Question

Group Displacement Law was given by:
a.) Becquerel
b.) Rutherford
c.) Mendeleev
d.) Soddy and Faza

Answer 1

Hint: So to understand the question, the foremost thing is that we should know about the law and what it states, how it works. In short, the concept behind it. Down here it is explained in a proper way and hence by this information we can easily solve this question.

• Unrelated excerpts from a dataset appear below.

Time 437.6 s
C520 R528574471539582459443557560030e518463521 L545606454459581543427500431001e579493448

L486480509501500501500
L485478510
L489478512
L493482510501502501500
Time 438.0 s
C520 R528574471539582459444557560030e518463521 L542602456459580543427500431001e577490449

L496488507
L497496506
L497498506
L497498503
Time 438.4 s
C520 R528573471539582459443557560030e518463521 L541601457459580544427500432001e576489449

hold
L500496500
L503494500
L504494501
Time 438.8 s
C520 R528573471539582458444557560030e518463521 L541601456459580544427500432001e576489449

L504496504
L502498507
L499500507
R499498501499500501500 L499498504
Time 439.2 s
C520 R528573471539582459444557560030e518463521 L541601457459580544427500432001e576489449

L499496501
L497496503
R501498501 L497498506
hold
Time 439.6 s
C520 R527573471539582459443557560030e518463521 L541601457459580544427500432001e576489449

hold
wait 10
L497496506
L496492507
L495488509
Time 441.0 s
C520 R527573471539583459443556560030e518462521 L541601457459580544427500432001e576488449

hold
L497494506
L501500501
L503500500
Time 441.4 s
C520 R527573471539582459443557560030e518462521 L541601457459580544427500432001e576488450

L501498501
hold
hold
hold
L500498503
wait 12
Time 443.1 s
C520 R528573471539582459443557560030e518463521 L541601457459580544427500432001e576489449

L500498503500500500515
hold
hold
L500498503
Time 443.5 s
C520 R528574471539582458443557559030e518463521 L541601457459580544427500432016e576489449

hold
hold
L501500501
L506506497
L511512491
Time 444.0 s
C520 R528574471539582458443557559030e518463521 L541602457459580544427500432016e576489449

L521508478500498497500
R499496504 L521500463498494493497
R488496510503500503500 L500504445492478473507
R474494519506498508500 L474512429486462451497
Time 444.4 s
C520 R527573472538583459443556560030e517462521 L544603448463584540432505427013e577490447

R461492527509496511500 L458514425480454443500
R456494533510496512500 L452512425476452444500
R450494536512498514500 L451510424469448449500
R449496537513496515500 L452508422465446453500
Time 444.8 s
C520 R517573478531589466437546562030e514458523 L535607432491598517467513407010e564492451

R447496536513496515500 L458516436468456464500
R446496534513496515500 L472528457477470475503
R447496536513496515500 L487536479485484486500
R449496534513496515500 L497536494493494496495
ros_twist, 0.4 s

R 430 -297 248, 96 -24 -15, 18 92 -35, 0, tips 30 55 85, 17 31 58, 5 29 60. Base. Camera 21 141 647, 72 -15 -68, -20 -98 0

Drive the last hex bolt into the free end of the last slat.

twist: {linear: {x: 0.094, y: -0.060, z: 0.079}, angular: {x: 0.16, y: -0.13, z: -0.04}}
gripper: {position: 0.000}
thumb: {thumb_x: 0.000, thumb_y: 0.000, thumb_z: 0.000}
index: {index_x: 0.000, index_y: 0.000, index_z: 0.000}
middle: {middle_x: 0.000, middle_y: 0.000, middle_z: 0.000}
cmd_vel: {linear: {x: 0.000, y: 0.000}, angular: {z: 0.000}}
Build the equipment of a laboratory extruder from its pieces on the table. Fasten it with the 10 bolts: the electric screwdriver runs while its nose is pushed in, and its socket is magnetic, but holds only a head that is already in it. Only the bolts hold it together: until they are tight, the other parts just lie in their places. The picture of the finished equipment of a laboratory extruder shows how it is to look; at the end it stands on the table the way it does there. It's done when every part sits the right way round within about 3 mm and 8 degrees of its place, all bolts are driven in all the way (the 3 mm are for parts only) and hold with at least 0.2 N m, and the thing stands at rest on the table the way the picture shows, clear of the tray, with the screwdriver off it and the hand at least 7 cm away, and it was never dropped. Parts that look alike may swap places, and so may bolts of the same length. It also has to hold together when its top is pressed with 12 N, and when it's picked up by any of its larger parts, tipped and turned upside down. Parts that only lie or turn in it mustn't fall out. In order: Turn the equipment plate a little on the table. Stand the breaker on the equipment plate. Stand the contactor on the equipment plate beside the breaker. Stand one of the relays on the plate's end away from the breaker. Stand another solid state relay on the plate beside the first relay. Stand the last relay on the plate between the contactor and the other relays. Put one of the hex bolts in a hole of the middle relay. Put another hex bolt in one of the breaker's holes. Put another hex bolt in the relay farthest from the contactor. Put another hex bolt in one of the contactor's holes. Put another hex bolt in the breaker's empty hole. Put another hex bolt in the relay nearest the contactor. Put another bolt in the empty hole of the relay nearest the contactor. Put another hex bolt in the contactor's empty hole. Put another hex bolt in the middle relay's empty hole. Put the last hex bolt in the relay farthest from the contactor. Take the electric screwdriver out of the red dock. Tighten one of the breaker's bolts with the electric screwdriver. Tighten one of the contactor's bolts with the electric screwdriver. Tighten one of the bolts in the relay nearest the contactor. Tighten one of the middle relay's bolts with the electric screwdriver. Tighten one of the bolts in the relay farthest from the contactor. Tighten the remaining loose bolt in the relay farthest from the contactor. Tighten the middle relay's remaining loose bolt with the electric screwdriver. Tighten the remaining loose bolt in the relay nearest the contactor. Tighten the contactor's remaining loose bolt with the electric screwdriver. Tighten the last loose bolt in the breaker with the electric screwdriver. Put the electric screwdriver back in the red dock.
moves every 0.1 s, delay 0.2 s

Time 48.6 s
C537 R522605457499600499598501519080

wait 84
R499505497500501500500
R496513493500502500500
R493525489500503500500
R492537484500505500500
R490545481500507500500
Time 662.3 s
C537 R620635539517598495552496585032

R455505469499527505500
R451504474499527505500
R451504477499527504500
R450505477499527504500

Complete step by step solution: This law gives us information about reduction of weight and atomic number of a radioactive element:
There is a decrease in atomic number and atomic weight of the resulting new nuclei which is formed from earlier radioactive elements. If a α-particle is realized by a radioactive element by its nucleus, the atomic no. of the fresh element which will be formed is deducted by 2 units and its atomic weight is deducted by 4 units. So, by this we can come to a result that the fresh element which is created will relocate itself by two groups on its left side of the periodic table.
$_z^{}{A^M} \to _{z + 1}^{}{C^M} + He\left( {\alpha - \,particle} \right)$

There is a rise in atomic number and atomic weight of the resulting new nuclei will remain the same which is formed from earlier radioactive elements. If a β–particle is released by a radioactive element, the atomic number of the fresh element which will be formed takes a rise by one unit. So, by this we can come to a result that the fresh element which is created will relocate itself by one group on its left side of the periodic table.
$_Z^{}{A^M} \to \,_{Z + 1}^{}{C^M} + \beta \left( {\beta - particle} \right)$
If a α-particle is released by the radioactive nucleus and then 2β-particles are released in the next two alterations, the fresh element will be an isotope of the starting element. The fresh and starting element will have the similar atomic number. So by Group displacement law position of the fresh and daughter element in the periodic table will remain as it was earlier.
                              $_Z^{}{A^M} \to \,_Z^{}{A^M} + 2\beta + He$


The law which is explained above “Group Displacement Law” was specified in 1913 by Fajan and Soddy.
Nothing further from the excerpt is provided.